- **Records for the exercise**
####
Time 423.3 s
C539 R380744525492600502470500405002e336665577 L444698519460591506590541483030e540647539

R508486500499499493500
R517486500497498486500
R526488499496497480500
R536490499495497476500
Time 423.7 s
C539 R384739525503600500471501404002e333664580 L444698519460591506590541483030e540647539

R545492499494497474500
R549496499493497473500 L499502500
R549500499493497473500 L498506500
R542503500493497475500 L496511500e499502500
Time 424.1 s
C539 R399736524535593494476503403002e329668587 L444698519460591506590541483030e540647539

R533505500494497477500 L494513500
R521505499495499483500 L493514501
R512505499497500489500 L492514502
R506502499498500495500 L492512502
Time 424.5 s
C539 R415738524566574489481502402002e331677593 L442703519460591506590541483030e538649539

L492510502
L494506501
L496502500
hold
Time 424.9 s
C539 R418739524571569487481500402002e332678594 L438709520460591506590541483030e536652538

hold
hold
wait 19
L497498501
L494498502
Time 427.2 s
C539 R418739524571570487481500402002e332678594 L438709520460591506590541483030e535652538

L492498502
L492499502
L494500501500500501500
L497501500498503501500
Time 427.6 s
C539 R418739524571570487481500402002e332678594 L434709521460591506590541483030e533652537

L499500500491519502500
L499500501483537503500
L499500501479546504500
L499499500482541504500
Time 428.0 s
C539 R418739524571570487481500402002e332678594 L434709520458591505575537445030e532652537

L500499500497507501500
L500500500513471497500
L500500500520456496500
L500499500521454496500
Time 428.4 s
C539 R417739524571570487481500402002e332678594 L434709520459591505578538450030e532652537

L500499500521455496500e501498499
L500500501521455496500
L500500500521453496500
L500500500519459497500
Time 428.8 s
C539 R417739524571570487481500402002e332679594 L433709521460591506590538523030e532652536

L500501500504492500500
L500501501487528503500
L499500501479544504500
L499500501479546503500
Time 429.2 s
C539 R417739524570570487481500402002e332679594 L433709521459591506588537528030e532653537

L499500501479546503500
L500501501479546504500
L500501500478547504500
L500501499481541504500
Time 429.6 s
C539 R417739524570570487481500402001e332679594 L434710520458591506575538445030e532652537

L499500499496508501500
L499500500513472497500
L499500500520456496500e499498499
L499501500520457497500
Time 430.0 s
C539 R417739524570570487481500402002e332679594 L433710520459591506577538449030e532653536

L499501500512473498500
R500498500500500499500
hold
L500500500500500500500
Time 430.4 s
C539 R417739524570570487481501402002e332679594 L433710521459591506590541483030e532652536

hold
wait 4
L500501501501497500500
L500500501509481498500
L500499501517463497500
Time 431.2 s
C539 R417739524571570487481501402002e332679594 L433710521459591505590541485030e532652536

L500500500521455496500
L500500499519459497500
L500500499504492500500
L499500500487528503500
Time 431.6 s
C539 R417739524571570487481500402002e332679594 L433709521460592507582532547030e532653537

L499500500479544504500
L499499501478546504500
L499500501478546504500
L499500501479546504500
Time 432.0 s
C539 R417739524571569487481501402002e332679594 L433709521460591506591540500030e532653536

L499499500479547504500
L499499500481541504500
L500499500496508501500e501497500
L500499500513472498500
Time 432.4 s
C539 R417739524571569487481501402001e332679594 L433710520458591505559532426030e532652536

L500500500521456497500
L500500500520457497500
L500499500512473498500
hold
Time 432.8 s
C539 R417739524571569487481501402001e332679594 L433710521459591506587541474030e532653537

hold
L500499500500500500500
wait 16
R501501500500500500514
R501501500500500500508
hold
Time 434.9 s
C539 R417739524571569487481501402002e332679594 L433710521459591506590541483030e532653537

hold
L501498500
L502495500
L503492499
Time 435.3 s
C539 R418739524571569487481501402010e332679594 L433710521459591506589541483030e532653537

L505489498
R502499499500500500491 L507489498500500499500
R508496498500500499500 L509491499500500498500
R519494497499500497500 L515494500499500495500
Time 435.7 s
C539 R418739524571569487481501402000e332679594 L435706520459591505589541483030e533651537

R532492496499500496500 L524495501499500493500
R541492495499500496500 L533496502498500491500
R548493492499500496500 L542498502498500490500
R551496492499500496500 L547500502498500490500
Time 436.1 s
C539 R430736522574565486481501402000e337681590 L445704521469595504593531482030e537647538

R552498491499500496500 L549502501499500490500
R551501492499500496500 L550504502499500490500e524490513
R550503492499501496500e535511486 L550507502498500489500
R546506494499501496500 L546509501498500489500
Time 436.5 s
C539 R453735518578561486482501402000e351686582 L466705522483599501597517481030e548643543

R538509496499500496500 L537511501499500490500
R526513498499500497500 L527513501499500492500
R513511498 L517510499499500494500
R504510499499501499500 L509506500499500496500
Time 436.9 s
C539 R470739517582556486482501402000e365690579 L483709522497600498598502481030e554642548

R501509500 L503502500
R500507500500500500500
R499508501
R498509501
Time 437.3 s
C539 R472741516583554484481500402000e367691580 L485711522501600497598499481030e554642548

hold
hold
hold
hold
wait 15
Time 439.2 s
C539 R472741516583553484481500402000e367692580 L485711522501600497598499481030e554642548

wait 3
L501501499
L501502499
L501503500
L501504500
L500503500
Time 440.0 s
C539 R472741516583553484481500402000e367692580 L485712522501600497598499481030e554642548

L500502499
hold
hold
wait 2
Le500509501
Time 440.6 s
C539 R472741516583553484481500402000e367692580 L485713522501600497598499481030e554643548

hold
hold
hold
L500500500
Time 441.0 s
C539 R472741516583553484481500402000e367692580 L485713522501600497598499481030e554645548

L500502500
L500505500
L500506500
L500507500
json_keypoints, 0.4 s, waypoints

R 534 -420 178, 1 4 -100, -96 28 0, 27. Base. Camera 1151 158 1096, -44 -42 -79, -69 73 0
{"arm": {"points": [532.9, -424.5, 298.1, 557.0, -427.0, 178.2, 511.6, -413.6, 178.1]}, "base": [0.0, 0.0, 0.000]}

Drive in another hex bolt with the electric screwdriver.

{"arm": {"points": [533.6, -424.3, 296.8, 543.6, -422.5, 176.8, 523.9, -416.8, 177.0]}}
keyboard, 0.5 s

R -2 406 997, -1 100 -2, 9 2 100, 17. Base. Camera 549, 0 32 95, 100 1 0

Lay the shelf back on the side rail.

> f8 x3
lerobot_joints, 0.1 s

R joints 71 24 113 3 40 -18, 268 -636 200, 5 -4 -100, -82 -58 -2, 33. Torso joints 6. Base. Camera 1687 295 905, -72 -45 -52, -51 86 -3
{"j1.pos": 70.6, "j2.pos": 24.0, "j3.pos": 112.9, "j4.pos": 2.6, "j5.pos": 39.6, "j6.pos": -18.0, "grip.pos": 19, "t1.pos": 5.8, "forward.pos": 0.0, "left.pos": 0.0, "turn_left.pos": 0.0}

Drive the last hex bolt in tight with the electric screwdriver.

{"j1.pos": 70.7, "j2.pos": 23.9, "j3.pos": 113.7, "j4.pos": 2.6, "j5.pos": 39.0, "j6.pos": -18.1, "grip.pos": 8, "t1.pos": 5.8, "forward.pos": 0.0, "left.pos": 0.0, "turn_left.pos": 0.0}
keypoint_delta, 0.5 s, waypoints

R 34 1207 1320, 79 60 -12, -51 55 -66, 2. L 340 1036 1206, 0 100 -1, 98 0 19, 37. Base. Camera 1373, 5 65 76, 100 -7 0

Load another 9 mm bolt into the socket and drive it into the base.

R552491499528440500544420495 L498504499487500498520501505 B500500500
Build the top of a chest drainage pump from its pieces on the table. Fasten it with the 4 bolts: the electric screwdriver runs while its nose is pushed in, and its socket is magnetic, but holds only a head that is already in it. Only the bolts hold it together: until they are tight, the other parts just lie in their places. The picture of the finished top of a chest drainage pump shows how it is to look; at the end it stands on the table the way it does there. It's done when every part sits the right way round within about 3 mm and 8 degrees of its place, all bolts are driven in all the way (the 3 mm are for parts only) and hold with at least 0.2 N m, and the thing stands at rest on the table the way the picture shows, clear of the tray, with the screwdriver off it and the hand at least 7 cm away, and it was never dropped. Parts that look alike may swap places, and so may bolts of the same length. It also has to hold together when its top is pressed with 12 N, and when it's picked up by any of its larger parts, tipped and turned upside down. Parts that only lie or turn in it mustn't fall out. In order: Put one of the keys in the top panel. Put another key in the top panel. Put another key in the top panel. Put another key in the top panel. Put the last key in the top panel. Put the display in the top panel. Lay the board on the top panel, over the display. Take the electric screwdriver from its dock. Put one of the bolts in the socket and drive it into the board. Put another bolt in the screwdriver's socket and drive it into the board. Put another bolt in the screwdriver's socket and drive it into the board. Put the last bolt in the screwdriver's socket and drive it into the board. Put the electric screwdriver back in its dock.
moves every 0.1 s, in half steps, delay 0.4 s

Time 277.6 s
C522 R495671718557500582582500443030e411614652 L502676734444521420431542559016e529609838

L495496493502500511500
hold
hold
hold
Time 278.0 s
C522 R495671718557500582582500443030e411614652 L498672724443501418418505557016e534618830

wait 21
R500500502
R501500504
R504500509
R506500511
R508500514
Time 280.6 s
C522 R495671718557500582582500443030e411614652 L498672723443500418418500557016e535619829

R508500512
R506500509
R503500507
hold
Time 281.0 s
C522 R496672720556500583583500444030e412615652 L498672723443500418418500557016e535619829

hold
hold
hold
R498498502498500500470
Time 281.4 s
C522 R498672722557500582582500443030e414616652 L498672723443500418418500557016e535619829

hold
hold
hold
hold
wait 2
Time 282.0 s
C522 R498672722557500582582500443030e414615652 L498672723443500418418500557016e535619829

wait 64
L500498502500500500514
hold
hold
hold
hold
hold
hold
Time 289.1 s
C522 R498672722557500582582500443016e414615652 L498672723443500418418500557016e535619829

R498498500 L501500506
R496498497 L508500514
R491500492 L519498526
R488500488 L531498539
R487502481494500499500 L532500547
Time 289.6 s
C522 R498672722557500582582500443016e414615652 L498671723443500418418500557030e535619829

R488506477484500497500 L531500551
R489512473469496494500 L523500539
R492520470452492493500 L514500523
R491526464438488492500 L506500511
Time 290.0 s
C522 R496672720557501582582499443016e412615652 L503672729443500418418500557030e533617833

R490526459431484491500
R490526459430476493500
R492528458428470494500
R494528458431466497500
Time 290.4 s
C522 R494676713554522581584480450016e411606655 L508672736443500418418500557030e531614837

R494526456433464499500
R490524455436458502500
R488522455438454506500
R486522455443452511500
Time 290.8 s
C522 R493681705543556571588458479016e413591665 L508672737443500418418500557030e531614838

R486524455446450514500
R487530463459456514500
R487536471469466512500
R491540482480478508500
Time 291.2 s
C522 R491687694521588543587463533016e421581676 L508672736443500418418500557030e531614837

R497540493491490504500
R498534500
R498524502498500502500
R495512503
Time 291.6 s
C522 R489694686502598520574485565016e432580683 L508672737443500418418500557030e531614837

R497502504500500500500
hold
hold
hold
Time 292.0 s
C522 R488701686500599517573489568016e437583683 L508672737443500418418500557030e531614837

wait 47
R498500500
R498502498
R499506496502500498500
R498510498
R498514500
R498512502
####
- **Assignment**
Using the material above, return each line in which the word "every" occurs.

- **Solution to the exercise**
Build the top of a chest drainage pump from its pieces on the table. Fasten it with the 4 bolts: the electric screwdriver runs while its nose is pushed in, and its socket is magnetic, but holds only a head that is already in it. Only the bolts hold it together: until they are tight, the other parts just lie in their places. The picture of the finished top of a chest drainage pump shows how it is to look; at the end it stands on the table the way it does there. It's done when every part sits the right way round within about 3 mm and 8 degrees of its place, all bolts are driven in all the way (the 3 mm are for parts only) and hold with at least 0.2 N m, and the thing stands at rest on the table the way the picture shows, clear of the tray, with the screwdriver off it and the hand at least 7 cm away, and it was never dropped. Parts that look alike may swap places, and so may bolts of the same length. It also has to hold together when its top is pressed with 12 N, and when it's picked up by any of its larger parts, tipped and turned upside down. Parts that only lie or turn in it mustn't fall out. In order: Put one of the keys in the top panel. Put another key in the top panel. Put another key in the top panel. Put another key in the top panel. Put the last key in the top panel. Put the display in the top panel. Lay the board on the top panel, over the display. Take the electric screwdriver from its dock. Put one of the bolts in the socket and drive it into the board. Put another bolt in the screwdriver's socket and drive it into the board. Put another bolt in the screwdriver's socket and drive it into the board. Put the last bolt in the screwdriver's socket and drive it into the board. Put the electric screwdriver back in its dock.
moves every 0.1 s, in half steps, delay 0.4 s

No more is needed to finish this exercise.